D-Index & Metrics Best Publications

Thomas A. Owen

Pfizer (United States)
United States

D-Index & Metrics D-index (Discipline H-index) only includes papers and citation values for an examined discipline in contrast to General H-index which accounts for publications across all disciplines.

Discipline name Citations Publications World Ranking National Ranking

Biology and Biochemistry D-index 44 Citations 10,127 90 World Ranking 16082 National Ranking 6675

Overview

What is he best known for?

The fields of study he is best known for:

Gene
DNA
Gene expression

The scientist’s investigation covers issues in Osteoblast, Endocrinology, Internal medicine, Cellular differentiation and Cell biology. His Osteoblast study combines topics in areas such as Osteocalcin, Gene expression and GPNMB. His work is dedicated to discovering how Gene expression, Bone cell are connected with Osteopontin and other disciplines.

His Endocrinology research is multidisciplinary, incorporating perspectives in Agonist and Bone healing. His study in Cell biology focuses on Extracellular matrix and Mesenchymal stem cell. His Extracellular matrix research is multidisciplinary, incorporating elements of Cell growth and Calvaria.

His most cited work include:

Progressive development of the rat osteoblast phenotype in vitro: Reciprocal relationships in expression of genes associated with osteoblast proliferation and differentiation during formation of the bone extracellular matrix (1407 citations)
Relationship of cell growth to the regulation of tissue-specific gene expression during osteoblast differentiation. (812 citations)
Factors that promote progressive development of the osteoblast phenotype in cultured fetal rat calvaria cells. (481 citations)

What are the main themes of his work throughout his whole career to date?

Thomas A. Owen mostly deals with Molecular biology, Osteoblast, Cell biology, Endocrinology and Internal medicine. His studies in Molecular biology integrate themes in fields like Cellular differentiation, Complementary DNA, Northern blot, Regulation of gene expression and Response element. His Osteoblast research incorporates themes from Bone cell, Phenotype, Gene expression, Gene and Osteocalcin.

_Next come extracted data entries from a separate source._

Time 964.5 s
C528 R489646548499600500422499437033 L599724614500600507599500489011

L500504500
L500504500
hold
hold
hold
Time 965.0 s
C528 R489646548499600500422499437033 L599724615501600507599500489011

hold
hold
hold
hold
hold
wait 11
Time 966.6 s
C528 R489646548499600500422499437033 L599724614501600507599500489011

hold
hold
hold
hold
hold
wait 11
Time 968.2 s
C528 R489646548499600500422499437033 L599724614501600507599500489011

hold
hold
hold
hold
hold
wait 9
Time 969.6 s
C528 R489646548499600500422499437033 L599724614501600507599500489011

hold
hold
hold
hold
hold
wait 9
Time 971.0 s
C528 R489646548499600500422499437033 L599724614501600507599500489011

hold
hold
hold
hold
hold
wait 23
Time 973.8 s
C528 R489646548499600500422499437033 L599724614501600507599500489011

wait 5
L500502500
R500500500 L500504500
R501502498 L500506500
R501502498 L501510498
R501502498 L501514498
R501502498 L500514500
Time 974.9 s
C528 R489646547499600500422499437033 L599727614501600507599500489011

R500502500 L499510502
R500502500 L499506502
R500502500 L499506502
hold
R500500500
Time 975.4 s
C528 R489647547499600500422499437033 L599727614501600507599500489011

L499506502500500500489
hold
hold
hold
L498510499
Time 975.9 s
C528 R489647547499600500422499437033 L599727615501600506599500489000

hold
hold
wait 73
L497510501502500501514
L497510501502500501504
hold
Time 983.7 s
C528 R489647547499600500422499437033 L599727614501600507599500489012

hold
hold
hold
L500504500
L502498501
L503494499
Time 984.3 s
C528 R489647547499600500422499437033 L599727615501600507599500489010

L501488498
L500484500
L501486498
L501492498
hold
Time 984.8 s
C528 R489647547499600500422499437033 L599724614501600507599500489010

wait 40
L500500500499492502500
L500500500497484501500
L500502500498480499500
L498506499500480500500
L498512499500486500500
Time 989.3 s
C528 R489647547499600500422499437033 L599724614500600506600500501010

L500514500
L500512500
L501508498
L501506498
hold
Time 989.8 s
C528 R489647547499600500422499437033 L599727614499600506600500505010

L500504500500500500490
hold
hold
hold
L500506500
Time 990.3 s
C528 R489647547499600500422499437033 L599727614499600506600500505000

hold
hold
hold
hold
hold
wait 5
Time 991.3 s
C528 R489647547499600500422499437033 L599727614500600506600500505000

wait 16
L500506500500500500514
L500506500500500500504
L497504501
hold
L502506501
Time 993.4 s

Thomas A. Owen combines subjects such as Bone formation, Growth factor and Cell growth with his study of Cell biology. Thomas A. Owen has included themes like Agonist, Receptor, Chondrocyte and CTGF in his Endocrinology study. His work in the fields of Estrogen, Bone remodeling and Hormone overlaps with other areas such as Matrix gla protein.

He most often published in these fields:

Molecular biology (43.33%)
Osteoblast (37.78%)
Cell biology (33.33%)

What were the highlights of his more recent work (between 2007-2020)?

Osteoblast (37.78%)
Receptor (10.00%)
Cell biology (33.33%)

In recent papers he was focusing on the following fields of study:

Osteoblast, Receptor, Cell biology, Agonist and Molecular biology are his primary areas of study. Thomas A. Owen merges many fields, such as Osteoblast and Hormone response element, in his writings. His Receptor study incorporates themes from Osteocalcin, Endocrinology, Transcription and Vitamin D Response Element.

Thomas A. Owen works in the field of Cell biology, focusing on Bone cell in particular. His research in Agonist intersects with topics in Prostaglandin E2 and Bone healing. His Molecular biology research includes themes of SMAD binding, SMAD, Immediate early protein, Proto-oncogene tyrosine-protein kinase Src and Response element.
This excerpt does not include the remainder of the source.